“Arrgh!!” teriak Tom bersamaan dengan cipratan darah yang mengarah pada wajahku.
Sontak, kami langsung memandang sekitar dan menemukan sumbernya. Tanpa menunggu serangan selanjutnya, kami langsung merunduk dan berlindung di balik kotak sampah besar dari tembakan yang datang tiba-tiba.
“Argh!! Sial! Serius, Riv?!” protesnya ke arahku.
“Apa? Itu bukan aku!” bantahku balik protes.
Tom tidak menjawab, namun pandangan datarnya ke arah kalung yang kini terlihat akibat jaketku yang terbuka setengah saat pertarungan kami barusan.
“Aku tidak hilang! Tak ada alasan bagi mereka untuk melacakku saat ini,” sangkalku kesal. “Mereka tahu aku sedang keluar. Lagipula, mereka tidak akan meleset,” lanjutku, mengingat sasaran tembakan mereka adalah lengan atas Tom yang tepat menutup kepalanya tadi.
Pria di sampingku itu mengendap-endap, lalu mengintip ke arah sumber tembakan sebelum kembali berlindung. “Ya, kau benar. Itu dari kelompokku,” ia mengaku salah.
Tak perlu ditanya kenapa mereka memburu kami, atau lebih tepatnya pada Tom. Aku bukan sasaran utama mereka, kecuali jika menganggapku ikut campur urusan mereka.
Kulempar sebuah botol kaca yang ada di sampingku, cukup membuat perhatian lawan baru kami itu teralihkan. Lalu dengan cepat kuambil pistol yang tak jauh dariku, memasang pelurunya, dan menembakkan beberapa kali ke arah mobil mereka.
Satu dari tiga orang terkena peluruku. Tapi pembawa senapan yang menjadi ancaman utama kami lolos dari tembakanku.

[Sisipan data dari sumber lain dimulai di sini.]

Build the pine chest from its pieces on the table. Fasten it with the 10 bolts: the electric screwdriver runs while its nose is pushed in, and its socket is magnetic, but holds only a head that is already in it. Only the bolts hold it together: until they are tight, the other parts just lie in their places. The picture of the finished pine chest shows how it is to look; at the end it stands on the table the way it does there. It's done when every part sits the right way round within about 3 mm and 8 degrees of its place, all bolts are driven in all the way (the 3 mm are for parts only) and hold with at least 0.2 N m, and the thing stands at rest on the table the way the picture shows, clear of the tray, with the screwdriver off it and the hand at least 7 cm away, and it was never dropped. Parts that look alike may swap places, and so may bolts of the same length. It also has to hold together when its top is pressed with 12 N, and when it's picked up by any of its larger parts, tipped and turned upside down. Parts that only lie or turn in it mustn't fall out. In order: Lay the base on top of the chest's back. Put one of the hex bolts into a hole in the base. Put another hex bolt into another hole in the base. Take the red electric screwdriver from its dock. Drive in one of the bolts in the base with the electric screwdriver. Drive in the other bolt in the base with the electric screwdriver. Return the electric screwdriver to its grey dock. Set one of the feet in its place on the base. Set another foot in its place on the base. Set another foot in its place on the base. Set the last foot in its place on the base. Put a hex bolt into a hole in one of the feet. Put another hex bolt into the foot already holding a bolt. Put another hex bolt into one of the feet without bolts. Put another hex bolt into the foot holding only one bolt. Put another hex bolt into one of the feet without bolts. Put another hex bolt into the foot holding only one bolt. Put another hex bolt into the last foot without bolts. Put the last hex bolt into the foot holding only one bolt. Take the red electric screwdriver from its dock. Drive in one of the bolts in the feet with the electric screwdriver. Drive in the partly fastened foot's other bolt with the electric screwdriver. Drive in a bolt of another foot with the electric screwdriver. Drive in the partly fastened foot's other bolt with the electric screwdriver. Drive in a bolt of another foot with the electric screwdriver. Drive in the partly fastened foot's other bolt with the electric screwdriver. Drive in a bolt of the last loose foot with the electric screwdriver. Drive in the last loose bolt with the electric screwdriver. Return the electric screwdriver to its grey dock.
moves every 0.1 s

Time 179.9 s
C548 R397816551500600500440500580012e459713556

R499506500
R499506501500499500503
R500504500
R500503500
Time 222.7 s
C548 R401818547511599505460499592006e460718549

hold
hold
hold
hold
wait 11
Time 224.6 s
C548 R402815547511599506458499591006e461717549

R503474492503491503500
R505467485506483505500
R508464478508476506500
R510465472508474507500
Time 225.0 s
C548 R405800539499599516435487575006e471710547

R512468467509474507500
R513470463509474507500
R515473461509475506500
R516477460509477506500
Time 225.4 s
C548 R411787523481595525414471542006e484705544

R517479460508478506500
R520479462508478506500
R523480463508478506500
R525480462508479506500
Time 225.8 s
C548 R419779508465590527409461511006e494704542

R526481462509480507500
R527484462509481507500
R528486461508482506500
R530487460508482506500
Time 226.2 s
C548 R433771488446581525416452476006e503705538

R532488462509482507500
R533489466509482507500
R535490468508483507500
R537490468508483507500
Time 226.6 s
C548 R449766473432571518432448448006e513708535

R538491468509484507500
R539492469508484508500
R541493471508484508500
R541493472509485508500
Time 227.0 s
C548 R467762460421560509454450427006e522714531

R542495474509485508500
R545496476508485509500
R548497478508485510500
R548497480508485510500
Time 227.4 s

“Bagus! Sibukkan mereka sebentar,” Tom bergerak mengendap-endap.
“Kau tertembak—“ aku ingin mencegah, namun ia sudah lebih dulu bergerak, ditambah beberapa peluru yang belum berhenti mengincar kami. Tak ada waktu untuk berdebat. Perlahan, aku mengarah ke sisi kiri tempat sampah, lalu menembakkan beberapa peluru ke arah mereka.
Perhatian penyerang kami itu langsung ke arahku dan kembali mengeluarkan pelurunya tanpa peduli siapa yang mereka hadapi.